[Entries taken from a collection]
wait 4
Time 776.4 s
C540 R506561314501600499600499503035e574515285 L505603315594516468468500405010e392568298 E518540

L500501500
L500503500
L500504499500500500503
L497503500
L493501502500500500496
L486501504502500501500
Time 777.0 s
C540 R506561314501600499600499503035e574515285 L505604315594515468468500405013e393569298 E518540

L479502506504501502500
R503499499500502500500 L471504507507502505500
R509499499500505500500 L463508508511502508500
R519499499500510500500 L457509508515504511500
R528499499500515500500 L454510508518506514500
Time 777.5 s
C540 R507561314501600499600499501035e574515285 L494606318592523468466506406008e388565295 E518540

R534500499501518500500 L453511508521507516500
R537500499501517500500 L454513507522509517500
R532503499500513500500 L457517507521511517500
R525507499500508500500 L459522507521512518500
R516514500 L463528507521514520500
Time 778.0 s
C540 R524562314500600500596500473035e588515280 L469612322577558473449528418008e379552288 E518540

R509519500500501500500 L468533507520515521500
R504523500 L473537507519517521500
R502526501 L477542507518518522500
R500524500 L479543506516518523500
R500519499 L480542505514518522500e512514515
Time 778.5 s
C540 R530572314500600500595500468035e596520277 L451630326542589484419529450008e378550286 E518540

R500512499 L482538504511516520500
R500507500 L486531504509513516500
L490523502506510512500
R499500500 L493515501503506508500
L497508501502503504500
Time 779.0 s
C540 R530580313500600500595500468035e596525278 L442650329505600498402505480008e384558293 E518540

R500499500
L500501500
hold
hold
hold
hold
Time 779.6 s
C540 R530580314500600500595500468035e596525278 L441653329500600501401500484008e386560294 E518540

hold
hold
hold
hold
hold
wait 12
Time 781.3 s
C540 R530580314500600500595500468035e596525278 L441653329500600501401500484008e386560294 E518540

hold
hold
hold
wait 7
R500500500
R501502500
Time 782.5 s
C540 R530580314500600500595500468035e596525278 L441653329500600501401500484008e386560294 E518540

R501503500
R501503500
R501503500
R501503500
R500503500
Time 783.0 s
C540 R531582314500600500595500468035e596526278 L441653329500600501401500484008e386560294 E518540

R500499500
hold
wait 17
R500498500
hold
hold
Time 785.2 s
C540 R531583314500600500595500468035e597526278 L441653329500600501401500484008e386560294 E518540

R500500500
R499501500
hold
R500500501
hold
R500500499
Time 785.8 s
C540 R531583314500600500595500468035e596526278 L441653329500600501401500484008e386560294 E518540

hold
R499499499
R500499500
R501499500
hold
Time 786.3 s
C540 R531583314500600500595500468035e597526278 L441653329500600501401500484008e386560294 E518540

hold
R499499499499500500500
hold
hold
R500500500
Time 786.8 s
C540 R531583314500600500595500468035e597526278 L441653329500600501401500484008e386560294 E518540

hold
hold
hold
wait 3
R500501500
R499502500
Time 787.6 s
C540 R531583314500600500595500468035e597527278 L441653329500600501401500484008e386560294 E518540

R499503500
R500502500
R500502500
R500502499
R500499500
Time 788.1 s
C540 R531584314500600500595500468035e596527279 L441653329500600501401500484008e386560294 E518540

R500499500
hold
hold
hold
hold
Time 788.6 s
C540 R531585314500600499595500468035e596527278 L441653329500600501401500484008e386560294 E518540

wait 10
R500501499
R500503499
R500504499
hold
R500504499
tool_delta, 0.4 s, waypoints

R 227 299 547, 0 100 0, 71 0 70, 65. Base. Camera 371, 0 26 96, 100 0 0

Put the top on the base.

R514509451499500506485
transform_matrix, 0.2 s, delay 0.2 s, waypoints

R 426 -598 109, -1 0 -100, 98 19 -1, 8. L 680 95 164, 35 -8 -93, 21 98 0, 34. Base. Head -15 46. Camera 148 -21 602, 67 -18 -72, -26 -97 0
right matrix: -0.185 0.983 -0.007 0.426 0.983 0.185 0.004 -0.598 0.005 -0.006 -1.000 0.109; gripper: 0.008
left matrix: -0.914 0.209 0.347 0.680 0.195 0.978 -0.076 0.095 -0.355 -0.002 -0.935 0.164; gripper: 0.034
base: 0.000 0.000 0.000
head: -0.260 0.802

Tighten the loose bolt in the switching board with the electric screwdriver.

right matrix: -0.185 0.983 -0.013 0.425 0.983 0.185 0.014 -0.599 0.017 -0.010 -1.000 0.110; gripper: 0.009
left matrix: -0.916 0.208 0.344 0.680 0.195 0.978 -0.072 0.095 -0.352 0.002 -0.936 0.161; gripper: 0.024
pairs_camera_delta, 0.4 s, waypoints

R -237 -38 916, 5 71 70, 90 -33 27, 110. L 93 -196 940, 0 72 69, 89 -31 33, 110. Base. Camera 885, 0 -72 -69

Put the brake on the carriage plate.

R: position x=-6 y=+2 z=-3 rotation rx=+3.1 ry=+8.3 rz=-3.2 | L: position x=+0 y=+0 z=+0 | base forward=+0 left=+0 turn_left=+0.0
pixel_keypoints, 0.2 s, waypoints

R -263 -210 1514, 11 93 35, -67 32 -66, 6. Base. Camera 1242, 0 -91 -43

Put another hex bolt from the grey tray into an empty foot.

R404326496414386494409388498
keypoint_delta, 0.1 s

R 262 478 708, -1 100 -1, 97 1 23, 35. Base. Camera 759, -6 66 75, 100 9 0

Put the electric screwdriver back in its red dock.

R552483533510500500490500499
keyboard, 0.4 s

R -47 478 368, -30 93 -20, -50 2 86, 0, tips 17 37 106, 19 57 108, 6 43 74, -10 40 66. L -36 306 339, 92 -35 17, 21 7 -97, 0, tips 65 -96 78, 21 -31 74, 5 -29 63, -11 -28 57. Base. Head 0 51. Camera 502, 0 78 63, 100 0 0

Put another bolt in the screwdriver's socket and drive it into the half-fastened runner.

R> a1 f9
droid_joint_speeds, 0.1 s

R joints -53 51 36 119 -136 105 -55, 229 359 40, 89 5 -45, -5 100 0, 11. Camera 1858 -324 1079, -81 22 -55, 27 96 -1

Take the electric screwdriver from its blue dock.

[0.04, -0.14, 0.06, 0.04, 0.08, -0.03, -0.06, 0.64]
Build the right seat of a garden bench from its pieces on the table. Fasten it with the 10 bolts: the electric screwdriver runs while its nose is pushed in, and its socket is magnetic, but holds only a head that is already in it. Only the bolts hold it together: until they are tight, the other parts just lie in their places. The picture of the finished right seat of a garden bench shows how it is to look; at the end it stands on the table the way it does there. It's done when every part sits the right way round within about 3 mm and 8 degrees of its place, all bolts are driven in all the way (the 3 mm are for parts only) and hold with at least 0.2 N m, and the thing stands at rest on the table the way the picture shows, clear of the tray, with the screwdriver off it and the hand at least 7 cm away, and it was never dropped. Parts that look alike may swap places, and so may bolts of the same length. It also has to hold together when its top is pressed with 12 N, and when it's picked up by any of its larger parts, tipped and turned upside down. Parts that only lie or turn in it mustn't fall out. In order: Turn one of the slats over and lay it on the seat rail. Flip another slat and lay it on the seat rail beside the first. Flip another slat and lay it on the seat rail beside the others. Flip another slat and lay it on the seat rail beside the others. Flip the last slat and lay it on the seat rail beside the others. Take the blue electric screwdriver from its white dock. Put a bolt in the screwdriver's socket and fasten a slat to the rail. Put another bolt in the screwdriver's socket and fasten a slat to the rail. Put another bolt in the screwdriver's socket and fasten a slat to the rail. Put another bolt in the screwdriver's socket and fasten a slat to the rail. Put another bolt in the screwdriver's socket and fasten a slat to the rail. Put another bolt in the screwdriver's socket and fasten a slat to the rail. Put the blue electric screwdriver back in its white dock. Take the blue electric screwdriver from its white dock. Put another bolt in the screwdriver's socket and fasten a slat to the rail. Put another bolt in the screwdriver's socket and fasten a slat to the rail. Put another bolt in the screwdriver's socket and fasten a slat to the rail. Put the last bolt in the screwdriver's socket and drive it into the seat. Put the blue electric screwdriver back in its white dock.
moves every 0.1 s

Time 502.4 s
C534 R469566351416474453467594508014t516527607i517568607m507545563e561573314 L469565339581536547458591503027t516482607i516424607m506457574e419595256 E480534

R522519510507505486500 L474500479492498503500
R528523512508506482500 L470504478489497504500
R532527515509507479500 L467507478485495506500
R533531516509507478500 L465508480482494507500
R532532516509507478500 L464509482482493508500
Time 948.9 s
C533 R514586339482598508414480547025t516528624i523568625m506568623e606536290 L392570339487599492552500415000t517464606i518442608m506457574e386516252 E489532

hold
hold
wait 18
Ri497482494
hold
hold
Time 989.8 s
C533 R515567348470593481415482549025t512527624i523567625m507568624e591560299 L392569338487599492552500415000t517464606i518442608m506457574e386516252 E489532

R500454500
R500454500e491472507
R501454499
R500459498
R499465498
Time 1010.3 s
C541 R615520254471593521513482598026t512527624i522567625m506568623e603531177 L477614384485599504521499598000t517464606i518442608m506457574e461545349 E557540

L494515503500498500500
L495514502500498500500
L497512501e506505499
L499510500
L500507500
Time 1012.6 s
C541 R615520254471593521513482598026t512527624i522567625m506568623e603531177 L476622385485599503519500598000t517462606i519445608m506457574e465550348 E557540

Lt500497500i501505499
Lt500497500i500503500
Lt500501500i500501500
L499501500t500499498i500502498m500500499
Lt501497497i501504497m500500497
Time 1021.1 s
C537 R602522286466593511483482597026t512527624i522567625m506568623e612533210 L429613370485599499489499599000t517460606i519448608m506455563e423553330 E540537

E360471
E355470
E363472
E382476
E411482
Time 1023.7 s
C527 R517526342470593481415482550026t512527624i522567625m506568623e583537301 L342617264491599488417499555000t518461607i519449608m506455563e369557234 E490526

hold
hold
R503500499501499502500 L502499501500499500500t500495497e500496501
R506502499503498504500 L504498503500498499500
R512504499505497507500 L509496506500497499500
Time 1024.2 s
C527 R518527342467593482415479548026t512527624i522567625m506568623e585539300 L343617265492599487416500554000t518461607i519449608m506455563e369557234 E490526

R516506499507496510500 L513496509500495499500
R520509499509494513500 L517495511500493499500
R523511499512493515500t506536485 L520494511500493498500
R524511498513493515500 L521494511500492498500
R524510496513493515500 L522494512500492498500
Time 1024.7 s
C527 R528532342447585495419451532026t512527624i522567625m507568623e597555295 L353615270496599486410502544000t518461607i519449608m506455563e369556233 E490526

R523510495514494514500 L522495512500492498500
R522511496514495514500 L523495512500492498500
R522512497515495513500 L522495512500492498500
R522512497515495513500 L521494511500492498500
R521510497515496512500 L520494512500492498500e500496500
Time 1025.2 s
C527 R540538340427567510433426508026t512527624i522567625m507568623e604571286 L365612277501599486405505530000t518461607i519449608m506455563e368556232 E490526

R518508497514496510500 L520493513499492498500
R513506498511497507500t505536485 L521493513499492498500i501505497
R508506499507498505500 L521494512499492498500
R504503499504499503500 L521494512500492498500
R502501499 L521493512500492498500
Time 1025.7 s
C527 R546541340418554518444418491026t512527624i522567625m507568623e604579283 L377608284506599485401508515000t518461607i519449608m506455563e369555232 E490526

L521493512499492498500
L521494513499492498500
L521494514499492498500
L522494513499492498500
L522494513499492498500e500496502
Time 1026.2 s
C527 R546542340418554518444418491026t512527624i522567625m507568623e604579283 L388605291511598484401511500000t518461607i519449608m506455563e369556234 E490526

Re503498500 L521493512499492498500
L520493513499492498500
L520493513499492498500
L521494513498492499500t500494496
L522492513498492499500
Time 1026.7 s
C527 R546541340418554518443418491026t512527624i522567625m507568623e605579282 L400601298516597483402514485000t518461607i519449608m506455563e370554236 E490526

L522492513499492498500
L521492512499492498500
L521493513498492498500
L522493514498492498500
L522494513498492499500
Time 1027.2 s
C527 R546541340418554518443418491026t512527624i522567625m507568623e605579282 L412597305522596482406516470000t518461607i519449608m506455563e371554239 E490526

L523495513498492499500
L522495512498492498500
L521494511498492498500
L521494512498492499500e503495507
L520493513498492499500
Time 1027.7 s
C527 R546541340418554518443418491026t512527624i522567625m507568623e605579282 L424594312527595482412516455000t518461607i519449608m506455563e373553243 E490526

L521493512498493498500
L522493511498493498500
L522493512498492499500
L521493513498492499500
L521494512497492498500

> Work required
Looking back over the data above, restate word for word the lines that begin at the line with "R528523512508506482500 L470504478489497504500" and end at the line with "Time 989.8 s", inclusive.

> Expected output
R528523512508506482500 L470504478489497504500
R532527515509507479500 L467507478485495506500
R533531516509507478500 L465508480482494507500
R532532516509507478500 L464509482482493508500
Time 948.9 s
C533 R514586339482598508414480547025t516528624i523568625m506568623e606536290 L392570339487599492552500415000t517464606i518442608m506457574e386516252 E489532

hold
hold
wait 18
Ri497482494
hold
hold
Time 989.8 s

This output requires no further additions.